= Agreement on Trade in Essential Supplies =

Bilateral agreement between New Zealand and Singapore

The Agreement on Trade in Essential Supplies (AOTES) is a bilateral agreement between New Zealand and Singapore, signed on 4 May 2026. Recognized as the world's first legally binding agreement of its kind, the pact aims to guarantee the uninterrupted flow of critical goods between the two nations during times of global crises and supply chain disruptions. The agreement was signed at the Singapore-New Zealand Annual Leaders' Meeting in Singapore by New Zealand's Minister for Trade and Investment Todd McClay and Singapore's Minister-in-charge of Energy, Science and Technology Tan See Leng, and was witnessed by prime ministers Christopher Luxon and Lawrence Wong.

==Background==
The necessity of the agreement stems from the existing economic relationship and deep mutual reliance between the two nations. New Zealand relies heavily on Singapore for its energy security, importing approximately one-third of its fuel needs from Singaporean refineries. This includes diesel, which is highly critical for underpinning New Zealand's freight systems, farming, and food production. New Zealand is also a crucial and trusted agricultural supplier for Singapore, providing approximately 14 percent of the city-state's total food imports. Dairy constitutes New Zealand's top export to Singapore, accounting for nearly 31.6 percent of its total exports, alongside significant provisions of meat, fruits, nuts, and edible oils.

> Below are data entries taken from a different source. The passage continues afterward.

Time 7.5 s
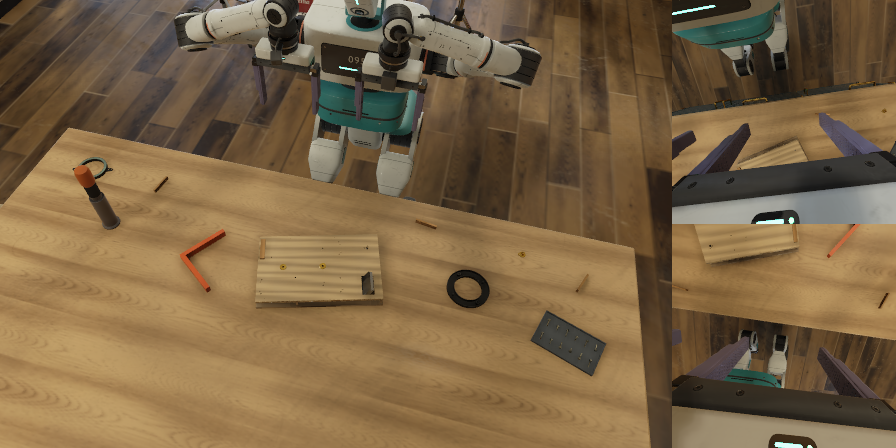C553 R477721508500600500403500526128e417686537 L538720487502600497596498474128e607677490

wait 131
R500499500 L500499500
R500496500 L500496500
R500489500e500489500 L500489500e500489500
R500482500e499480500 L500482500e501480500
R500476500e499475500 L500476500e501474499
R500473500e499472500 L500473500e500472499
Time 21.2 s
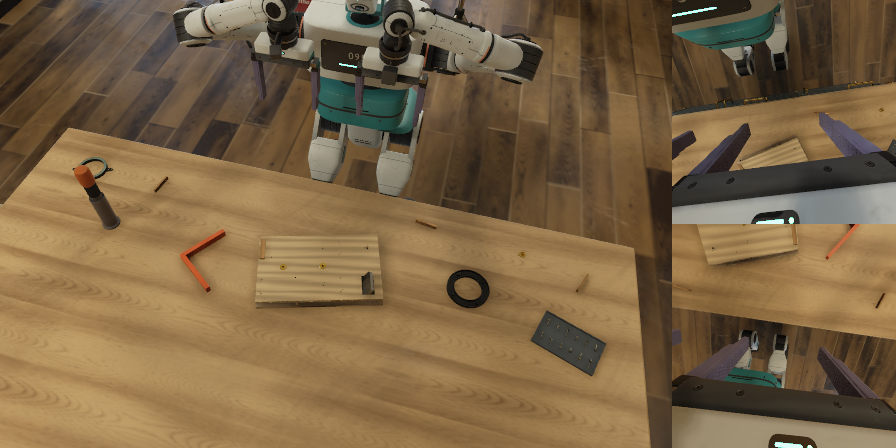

The conceptual foundation of the AOTES builds upon the cooperative trust the two nations developed during the COVID-19 pandemic. It also serves to advance the broader Comprehensive Strategic Partnership (CSP), a framework signed by the two countries in October 2025 to cooperate more closely on trade, security, innovation, and supply chain resilience. Leaders from both nations framed the agreement as a direct countermeasure against the protectionist tendency of countries to "look inward" and shut down supply chains during difficult global events. The agreement will officially take effect and be added to the existing New Zealand–Singapore Free Trade Agreement once both countries conclude their respective domestic approval processes.

==Scope and Key Provisions ==
Under the agreement, both governments legally commit to avoiding the imposition of unnecessary export restrictions on a specified list of essential supplies. The protected items include food, fuel, medicines, healthcare products, and chemical and construction materials. The protected items include food, fuel, medicines, healthcare products, and chemical and construction materials.

In addition to preventing export bans, the AOTES establishes a formal framework that requires both countries to facilitate the movement of goods, share critical information, and engage in consultations before or during major supply chain disruptions. This mechanism is explicitly designed to provide businesses and consumers in both nations with greater confidence and stability during global emergencies.